School of Mechanical Engineering, VIT University Chennai Campus, Vandalur-Kelambakkam Road, Keelakottatiyur, Chennai 600127, India.
Department of Mechanical Engineering, SNS College of Technology, Coimbatore, India.
Comput Intell Neurosci. 2022 Jul 15;2022:3205960. doi: 10.1155/2022/3205960. eCollection 2022.
Machining activities in recent times have shifted their focus towards tool life and tool wear. Cutting tools have been utilized on a daily basis and play a vital role in manufacturing industries. Prolonged and incessant operation of the cutting tool can lead to wear and tear of the component, thereby compromising the dimensional accuracy. The condition of a tool is estimated based upon the surface quality of the machined component, condition of the machine, and the rate of production. Maintaining the tool health plays a vital role in enhancing the productivity of manufacturing industries. Numerous efforts were experimented by the researchers to maintain the tool health condition. The drawbacks of conventional diagnostic techniques include requirement of high level of human intelligence and professional expertise on the field, which led the researchers to develop intelligent and automatic diagnostic tools. There are many techniques suggested by researchers to detect the condition of single point cutting tool. This article proposes the use of transfer learning technology to detect the condition of single point cutting tool. First, the vibration signals were collected from the cutting tool and plots were made which will work as input to the deep learning algorithms. The deep learning algorithms have the capability to learn from the plots of vibration signals and classify the state of the single point cutting tool. In this work, the pretrained networks such as VGG-16, AlexNet, ResNet-50, and GoogLeNet were employed to identify the state of the cutting tool. In the pretrained networks, the effect of hyperparameters such as batch size, solver, learning rate, and train-test split ratio was studied, and the best performing network was suggested for tool condition monitoring.

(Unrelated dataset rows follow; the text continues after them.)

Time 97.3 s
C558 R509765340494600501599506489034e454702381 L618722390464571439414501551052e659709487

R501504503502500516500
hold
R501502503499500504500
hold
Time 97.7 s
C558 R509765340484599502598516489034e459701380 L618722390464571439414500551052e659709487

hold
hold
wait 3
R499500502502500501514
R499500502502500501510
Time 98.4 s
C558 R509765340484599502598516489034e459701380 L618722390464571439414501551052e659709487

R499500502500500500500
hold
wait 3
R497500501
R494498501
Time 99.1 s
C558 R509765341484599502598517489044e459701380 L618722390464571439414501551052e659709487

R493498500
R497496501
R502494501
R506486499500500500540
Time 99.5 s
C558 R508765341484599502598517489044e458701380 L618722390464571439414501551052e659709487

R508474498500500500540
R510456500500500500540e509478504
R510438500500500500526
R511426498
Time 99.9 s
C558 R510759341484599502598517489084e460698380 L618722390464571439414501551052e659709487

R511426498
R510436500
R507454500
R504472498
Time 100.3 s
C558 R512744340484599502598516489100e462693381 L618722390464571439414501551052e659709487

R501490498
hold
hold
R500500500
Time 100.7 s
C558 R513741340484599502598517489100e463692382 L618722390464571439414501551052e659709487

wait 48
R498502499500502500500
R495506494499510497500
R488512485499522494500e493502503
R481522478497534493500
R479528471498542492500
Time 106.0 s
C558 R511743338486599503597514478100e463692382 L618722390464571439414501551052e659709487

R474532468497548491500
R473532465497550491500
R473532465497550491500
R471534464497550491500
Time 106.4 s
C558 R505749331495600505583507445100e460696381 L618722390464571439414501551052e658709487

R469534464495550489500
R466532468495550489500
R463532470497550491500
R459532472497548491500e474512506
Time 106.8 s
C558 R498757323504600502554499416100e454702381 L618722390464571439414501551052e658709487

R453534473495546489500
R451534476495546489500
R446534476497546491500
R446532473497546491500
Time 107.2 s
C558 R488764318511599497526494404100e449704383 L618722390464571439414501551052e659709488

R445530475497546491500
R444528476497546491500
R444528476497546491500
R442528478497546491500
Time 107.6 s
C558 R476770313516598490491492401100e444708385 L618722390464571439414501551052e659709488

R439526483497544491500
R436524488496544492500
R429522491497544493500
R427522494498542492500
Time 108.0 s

近年来,机械加工活动的重点已经转向了刀具寿命和刀具磨损。切削工具每天都在使用,在制造业中起着至关重要的作用。切削工具的长时间连续运行会导致部件磨损,从而影响尺寸精度。刀具的状况是根据加工部件的表面质量、机器的状况和生产速度来估计的。保持刀具的健康状况对于提高制造业的生产力至关重要。研究人员已经进行了许多尝试来保持刀具的健康状况。传统诊断技术的缺点包括对现场高水平的人类智能和专业知识的需求,这促使研究人员开发智能和自动诊断工具。研究人员提出了许多技术来检测单点切削刀具的状况。本文提出使用迁移学习技术来检测单点切削刀具的状况。首先,从刀具上采集振动信号,并绘制图表作为深度学习算法的输入。深度学习算法能够从振动信号的图表中学习,并对单点切削刀具的状态进行分类。在这项工作中,使用了预训练网络,如 VGG-16、AlexNet、ResNet-50 和 GoogLeNet,来识别刀具的状态。在预训练网络中,研究了超参数(如批量大小、求解器、学习率和训练-测试分割比)的影响,并建议使用性能最佳的网络进行刀具状态监测。